Ethereum

Ethereum

Gas Management

Gas is where Ethereum's economics meet your application's reliability. Every block has a gas limit, every transaction pays in ETH for the computation it triggers, and since EIP-1559 the base price floor moves with demand on each new block. Get the fee wrong on the low side and your transaction sits stuck while the base fee rises past it; overpay and you've burned user funds for no benefit. Reading gas at the block level — the limit, the target, the current baseFeePerGas — is how you set fees that actually land.
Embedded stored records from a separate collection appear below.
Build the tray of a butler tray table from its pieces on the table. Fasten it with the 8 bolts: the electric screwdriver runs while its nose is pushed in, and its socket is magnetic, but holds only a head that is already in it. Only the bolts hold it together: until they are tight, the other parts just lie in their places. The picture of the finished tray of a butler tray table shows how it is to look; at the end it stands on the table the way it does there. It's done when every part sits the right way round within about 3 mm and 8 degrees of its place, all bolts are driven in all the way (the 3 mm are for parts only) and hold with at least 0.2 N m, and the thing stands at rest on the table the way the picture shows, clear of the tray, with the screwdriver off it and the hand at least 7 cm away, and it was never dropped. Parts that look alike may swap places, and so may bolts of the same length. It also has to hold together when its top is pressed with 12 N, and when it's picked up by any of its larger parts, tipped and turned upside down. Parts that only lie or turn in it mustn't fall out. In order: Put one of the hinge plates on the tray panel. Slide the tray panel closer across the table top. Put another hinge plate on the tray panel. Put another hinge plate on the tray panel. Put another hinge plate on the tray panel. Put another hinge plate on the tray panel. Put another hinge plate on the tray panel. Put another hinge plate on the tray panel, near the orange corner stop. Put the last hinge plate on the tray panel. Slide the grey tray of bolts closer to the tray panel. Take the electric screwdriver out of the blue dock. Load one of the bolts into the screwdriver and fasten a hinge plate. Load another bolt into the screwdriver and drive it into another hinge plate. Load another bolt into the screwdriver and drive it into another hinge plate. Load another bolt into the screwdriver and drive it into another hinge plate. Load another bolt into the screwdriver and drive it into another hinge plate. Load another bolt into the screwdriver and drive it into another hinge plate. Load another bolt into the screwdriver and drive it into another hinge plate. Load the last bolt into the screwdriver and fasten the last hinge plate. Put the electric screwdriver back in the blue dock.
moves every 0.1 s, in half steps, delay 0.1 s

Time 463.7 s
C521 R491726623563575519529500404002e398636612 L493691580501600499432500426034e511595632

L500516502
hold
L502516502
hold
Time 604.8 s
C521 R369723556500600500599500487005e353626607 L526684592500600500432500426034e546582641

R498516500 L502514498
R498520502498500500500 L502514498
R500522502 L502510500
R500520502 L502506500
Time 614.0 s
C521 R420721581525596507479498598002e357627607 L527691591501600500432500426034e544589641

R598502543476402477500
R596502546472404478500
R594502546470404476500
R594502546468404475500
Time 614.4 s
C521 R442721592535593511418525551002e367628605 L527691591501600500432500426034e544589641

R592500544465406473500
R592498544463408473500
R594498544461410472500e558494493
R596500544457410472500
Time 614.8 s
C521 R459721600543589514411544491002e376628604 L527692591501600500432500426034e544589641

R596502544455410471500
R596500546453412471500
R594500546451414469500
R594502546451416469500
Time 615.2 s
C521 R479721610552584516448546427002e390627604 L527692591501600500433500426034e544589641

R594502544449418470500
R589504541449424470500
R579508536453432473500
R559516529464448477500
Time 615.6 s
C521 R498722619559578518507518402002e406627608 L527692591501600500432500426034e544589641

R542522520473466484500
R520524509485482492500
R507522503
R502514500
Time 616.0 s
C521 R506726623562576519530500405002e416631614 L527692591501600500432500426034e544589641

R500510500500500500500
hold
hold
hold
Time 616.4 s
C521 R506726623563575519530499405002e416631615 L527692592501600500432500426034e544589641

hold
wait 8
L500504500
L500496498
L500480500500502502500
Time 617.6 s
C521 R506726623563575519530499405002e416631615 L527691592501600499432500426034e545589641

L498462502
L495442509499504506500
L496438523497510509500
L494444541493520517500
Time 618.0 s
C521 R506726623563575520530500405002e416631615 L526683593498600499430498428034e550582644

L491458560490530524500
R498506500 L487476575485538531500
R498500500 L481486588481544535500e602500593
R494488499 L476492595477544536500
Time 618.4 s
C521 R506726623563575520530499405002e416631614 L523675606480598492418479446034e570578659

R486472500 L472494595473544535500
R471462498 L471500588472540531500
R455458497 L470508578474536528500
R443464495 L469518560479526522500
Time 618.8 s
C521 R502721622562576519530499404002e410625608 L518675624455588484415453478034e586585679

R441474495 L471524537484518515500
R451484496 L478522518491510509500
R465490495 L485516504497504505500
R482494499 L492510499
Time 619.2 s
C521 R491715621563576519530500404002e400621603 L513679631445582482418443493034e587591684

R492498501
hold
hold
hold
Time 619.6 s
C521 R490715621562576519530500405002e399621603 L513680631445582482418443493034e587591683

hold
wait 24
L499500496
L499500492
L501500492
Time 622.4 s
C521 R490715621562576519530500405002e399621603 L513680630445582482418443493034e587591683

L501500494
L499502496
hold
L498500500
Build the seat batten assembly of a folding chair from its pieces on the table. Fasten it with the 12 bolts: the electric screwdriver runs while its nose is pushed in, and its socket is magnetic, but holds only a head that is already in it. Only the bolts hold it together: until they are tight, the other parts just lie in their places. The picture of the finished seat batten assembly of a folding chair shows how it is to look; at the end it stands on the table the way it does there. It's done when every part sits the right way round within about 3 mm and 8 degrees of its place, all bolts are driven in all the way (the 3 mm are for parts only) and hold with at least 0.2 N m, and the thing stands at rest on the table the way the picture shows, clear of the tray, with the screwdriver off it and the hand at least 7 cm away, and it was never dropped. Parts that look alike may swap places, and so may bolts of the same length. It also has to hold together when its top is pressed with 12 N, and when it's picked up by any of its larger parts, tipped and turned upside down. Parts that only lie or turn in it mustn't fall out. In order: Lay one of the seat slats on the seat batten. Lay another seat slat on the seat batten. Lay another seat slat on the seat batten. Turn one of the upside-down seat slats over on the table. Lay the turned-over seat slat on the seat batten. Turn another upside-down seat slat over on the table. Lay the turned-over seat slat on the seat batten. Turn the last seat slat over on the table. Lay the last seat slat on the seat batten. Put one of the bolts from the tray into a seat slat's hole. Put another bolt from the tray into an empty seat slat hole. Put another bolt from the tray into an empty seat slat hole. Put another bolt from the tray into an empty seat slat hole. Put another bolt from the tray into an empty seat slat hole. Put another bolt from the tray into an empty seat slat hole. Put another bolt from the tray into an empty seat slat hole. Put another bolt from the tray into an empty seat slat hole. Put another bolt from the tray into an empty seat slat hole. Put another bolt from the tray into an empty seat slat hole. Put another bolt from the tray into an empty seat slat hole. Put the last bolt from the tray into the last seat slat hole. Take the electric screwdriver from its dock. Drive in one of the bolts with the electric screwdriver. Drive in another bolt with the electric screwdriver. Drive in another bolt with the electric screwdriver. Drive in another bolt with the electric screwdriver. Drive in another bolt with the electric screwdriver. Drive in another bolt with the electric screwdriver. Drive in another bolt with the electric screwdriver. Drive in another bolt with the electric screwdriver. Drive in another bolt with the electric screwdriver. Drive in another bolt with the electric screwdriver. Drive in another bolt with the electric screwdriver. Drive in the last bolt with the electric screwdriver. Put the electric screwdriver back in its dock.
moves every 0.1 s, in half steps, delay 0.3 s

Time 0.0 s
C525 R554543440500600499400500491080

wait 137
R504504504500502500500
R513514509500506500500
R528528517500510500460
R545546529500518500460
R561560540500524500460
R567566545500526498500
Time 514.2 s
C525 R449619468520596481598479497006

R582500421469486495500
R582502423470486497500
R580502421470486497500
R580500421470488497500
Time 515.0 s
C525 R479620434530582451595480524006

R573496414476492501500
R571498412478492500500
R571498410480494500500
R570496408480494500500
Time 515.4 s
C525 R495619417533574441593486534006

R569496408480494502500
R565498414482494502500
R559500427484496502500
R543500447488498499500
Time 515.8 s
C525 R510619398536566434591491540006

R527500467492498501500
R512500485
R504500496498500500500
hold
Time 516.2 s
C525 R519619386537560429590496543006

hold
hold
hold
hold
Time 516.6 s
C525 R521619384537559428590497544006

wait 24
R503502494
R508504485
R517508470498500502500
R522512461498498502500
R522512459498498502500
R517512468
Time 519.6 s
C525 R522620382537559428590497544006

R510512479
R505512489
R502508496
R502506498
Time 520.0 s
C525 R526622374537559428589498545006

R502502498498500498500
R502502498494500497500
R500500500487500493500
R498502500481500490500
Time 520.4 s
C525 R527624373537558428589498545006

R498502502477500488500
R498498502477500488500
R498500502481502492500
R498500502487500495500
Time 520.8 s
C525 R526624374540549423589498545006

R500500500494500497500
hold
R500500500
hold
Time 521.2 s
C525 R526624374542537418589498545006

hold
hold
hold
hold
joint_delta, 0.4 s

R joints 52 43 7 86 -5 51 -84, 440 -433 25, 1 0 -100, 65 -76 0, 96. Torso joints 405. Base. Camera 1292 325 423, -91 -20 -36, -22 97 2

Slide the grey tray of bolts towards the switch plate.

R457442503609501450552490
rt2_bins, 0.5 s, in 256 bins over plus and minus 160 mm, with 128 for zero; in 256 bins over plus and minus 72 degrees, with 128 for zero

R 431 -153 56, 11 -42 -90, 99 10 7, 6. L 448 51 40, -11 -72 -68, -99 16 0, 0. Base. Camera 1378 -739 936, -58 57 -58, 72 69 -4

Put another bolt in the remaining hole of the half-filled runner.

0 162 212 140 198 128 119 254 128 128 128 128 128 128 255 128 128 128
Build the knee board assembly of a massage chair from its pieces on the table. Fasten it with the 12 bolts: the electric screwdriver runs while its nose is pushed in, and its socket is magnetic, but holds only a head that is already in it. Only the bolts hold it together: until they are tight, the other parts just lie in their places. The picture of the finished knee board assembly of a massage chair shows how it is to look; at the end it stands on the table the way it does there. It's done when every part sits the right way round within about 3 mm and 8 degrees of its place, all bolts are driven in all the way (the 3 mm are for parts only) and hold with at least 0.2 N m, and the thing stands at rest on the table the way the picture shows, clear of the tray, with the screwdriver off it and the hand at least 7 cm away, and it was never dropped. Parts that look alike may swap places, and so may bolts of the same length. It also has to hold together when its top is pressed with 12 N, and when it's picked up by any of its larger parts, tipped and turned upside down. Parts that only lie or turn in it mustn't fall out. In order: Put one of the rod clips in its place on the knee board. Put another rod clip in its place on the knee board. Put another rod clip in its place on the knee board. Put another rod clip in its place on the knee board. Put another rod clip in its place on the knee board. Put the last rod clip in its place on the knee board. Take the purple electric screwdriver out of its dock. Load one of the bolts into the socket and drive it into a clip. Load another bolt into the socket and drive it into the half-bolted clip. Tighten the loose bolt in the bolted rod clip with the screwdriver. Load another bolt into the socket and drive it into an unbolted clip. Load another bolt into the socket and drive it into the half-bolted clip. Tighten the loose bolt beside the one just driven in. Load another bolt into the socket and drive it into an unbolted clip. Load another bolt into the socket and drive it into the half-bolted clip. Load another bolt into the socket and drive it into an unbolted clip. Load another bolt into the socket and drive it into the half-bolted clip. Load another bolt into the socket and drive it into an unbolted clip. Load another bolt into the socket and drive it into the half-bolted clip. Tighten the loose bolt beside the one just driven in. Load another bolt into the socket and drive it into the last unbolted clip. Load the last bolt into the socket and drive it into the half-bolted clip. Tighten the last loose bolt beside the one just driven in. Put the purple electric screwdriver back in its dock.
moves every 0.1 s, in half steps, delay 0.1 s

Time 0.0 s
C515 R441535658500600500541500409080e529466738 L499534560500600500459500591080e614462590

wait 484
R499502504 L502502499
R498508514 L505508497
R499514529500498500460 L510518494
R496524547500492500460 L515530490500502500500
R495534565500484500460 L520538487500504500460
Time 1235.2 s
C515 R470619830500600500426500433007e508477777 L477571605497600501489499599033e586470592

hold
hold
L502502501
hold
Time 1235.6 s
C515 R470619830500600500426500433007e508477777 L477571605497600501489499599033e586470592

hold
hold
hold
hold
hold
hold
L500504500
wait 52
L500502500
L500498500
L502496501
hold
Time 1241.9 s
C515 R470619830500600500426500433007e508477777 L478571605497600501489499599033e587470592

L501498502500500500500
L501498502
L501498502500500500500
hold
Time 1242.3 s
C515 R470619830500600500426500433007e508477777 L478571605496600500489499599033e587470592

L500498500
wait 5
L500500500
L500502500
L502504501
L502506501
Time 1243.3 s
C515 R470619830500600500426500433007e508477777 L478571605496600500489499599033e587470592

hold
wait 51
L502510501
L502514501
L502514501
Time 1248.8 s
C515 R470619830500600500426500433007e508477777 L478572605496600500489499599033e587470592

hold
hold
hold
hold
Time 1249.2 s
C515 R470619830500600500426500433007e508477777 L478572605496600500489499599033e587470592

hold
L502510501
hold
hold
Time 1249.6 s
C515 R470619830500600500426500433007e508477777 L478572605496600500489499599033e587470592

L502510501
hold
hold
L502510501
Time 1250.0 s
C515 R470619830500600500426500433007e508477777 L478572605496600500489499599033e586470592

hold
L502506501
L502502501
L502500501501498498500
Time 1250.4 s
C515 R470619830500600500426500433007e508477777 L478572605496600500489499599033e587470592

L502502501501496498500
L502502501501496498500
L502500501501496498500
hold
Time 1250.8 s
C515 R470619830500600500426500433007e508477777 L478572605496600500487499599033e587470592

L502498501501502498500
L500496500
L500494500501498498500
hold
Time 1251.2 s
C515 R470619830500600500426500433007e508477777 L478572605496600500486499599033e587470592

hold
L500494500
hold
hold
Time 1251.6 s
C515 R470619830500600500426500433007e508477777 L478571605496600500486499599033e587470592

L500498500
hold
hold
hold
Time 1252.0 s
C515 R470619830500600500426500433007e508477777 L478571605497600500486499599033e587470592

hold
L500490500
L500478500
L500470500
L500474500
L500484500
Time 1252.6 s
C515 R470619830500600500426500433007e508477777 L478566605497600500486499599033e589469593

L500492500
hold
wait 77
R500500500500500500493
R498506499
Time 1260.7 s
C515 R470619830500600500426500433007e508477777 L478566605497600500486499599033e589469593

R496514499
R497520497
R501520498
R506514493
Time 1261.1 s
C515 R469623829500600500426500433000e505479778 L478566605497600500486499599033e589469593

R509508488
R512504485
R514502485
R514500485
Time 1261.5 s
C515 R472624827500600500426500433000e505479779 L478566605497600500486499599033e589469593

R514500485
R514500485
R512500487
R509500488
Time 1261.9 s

Done well, gas management means transactions that confirm in the slot you expect at a price your users accept. That's the difference between a checkout that completes and one that hangs. This guide covers the block-level mechanics on chain 1: the gas limit and target, how EIP-1559's base fee and priority tip combine, and the estimation strategies that keep type-2 transactions both cheap and reliably included.

Gas Fundamentals

  • The block gas limit caps total work. Each Ethereum block can hold roughly 30 million gas of execution (validators nudge the limit up or down within protocol bounds). Your transaction's gas usage has to fit inside what's left after others claim space, and the limit is the hard ceiling on how much can be packed into a single 12-second slot.
  • Price moves with demand around a target. EIP-1559 sets a per-block gas target at half the limit (around 15 million). When blocks run above target the base fee rises for the next block; below target it falls. That feedback loop is what drives the fee swings you see during a popular NFT mint or a market crash deleveraging on Aave.
  • Base fee plus priority tip. A type-2 transaction sets maxFeePerGas (the most you'll pay per gas) and maxPriorityFeePerGas (the tip to the validator). You pay the block's current baseFeePerGas — which is burned, removing ETH from supply — plus your tip, never more than your max. Read baseFeePerGas off the latest block and eth_maxPriorityFeePerGas for a sane tip; eth_feeHistory gives you the recent distribution to set both intelligently.
  • Estimation, with trade-offs. eth_estimateGas tells you the gas units a call will consume, but it can under-report for paths whose cost depends on state, so pad it. For the price, a conservative maxFeePerGas (well above the current base fee) buys inclusion through fee spikes at the risk of overpaying; a tight one saves ETH but risks getting stranded when the base fee climbs. The legacy eth_gasPrice collapses both into one number and is best avoided for new code.

Implementation Strategies

// Get block gas limit
const getBlockGasLimit = async () => {
const block = await web3.eth.getBlock('latest');
return block.gasLimit;
};
// Estimate optimal gas price
const getOptimalGasPrice = async () => {
const blockCount = 10;
const latest = await web3.eth.getBlockNumber();
const blocks = await Promise.all(
[...Array(blockCount)].map((_, i) => web3.eth.getBlock(latest - i))
);
const gasPrices = blocks.map((block) => block.baseFeePerGas);
return Math.floor(gasPrices.reduce((a, b) => a + b) / blockCount);
};

Optimization Techniques

  • Adjust fees dynamically. Don't hardcode a gas price. Pull baseFeePerGas from the latest block and a tip from eth_maxPriorityFeePerGas right before signing, then set maxFeePerGas to roughly twice the base fee plus the tip so you stay included even if the next few blocks run hot. Re-quote on every transaction, since the base fee can shift meaningfully within a couple of slots.
  • Batch to amortize fixed cost. Every transaction pays the 21,000-gas base cost just to exist. Bundling several actions into one contract call — a multicall, a single batched transfer — pays that overhead once instead of per action, which is a real saving when you're doing many small operations.
  • Run non-urgent work off-peak. "Off-peak" on Ethereum isn't a time of day so much as a moment of low blockspace demand, often weekends or quieter UTC hours, when blocks sit below the gas target and the base fee drifts down. Schedule batch settlements, rebalances, or claim sweeps for those windows and watch eth_feeHistory to time them.
  • Set the gas limit from a padded estimate. Use eth_estimateGas for the units, then add headroom (commonly 10 to 25%) so a slightly more expensive execution path doesn't run out of gas and revert. Don't pad blindly to the block limit, though — an over-large limit can raise the cost of some operations and wastes nothing only if execution stays cheap.
  • Match the fee strategy to the use case. A liquidation bot or an arbitrage transaction that must land in the next block wants an aggressive maxFeePerGas and a generous tip — being outbid costs more than overpaying. A routine user transfer or a background batch wants a conservative max close to the current base fee, accepting that it may wait a few blocks to save ETH.